Bulgarian accommodation scheme for Ukrainian refugees does not cover food – reports
Bulgaria’s government has announced that its national operational staff of the National Council for Migration, Borders, Asylum and Integration will meet on November 21 to draw up guidelines for the implementation of the humanitarian programme for Ukrainian refugees.
This follows a number of reports that the current version of the scheme for accommodating Ukrainian refugees in Bulgaria does not cover food, and some hotels had stopped serving meals to Ukrainians, while others were continuing to do so on a voluntary basis.
A report by daily Sega said that the caretaker government’s decision, which extends the scheme for hotel accommodation until February 2023 – though only for those already in hotels, while new arrivals will be sent to state facilities – covers shelter, but not food.
The report said that in hotels where the serving of meals to Ukrainian refugees was continuing, this was being done voluntarily by the owners.
Ruska Mincheva, a Ravda hotelier, told Sega: “We provide soup at lunchtime, something for them to eat. We don’t take money from them.

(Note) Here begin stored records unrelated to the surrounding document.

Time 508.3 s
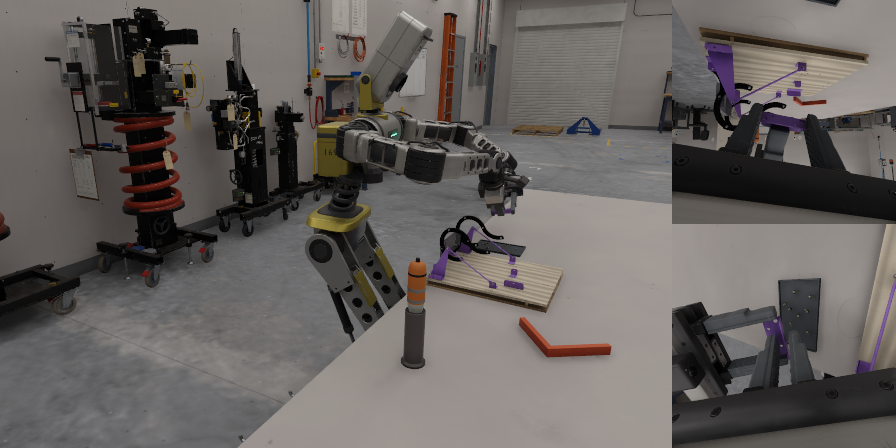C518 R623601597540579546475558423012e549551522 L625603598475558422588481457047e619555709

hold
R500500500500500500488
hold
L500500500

I feel sorry for the children, I feel uncomfortable… It’s just not right”.
Bulgarian National Radio reported that hoteliers along the southern Black Sea had stopped feeding the Ukrainian refugees they were accommodating because the 15 leva a day state support did not cover food.
The owner of a hotel in Primorsko, Mihail Zegov, said on November 18 that hoteliers had asked Ukrainians to pay five leva a day for their meals.
“On the 15th, 16th and 17th, we provided food, using our own money, to the refugees, but from today we are stopping the feeding due to the fact that we no longer have the means to pay for their food,” Zegov said.
Zegov called for “as soon as possible to make some kind of decision and just tell these people what to expect”.
He said that people phoned the hotline for Ukrainian refugees “and there they also tell them, that they don’t have any information”.
A report by the Chernomore website, citing volunteers and NGOs, said that several hundred of the most vulnerable Ukrainian refugees – mostly mothers with children, pensioners and people with disabilities housed in government facilities – remained without food after November 15.
Radio Varna quoted former MP Stella Nikolova, a volunteer since February, as saying that more than 300 people had been left without meals at three state places of accommodation near Varna, while 400 at a government accommodation facility in Sunny Beach and others at several places in the country were in the same position.
The report quoted Svetlozara Koleva, a volunteer, as saying that serving of food had been stopped at state accommodation facilities.
According to Koleva, those managing the facilities had been notified on November 15 not to serve food from November 16 because there was no order to extend the programme for feeding the refugees.
“We are all waiting, there is no information on how long this will last, there is no information on whether the feeding will continue at all in these places where the most vulnerable people are,” Koleva said.
According to the most recent update on the government information portal, posted on November 18, a total of 10 175 Ukrainians are accommodated in Bulgaria under the state scheme.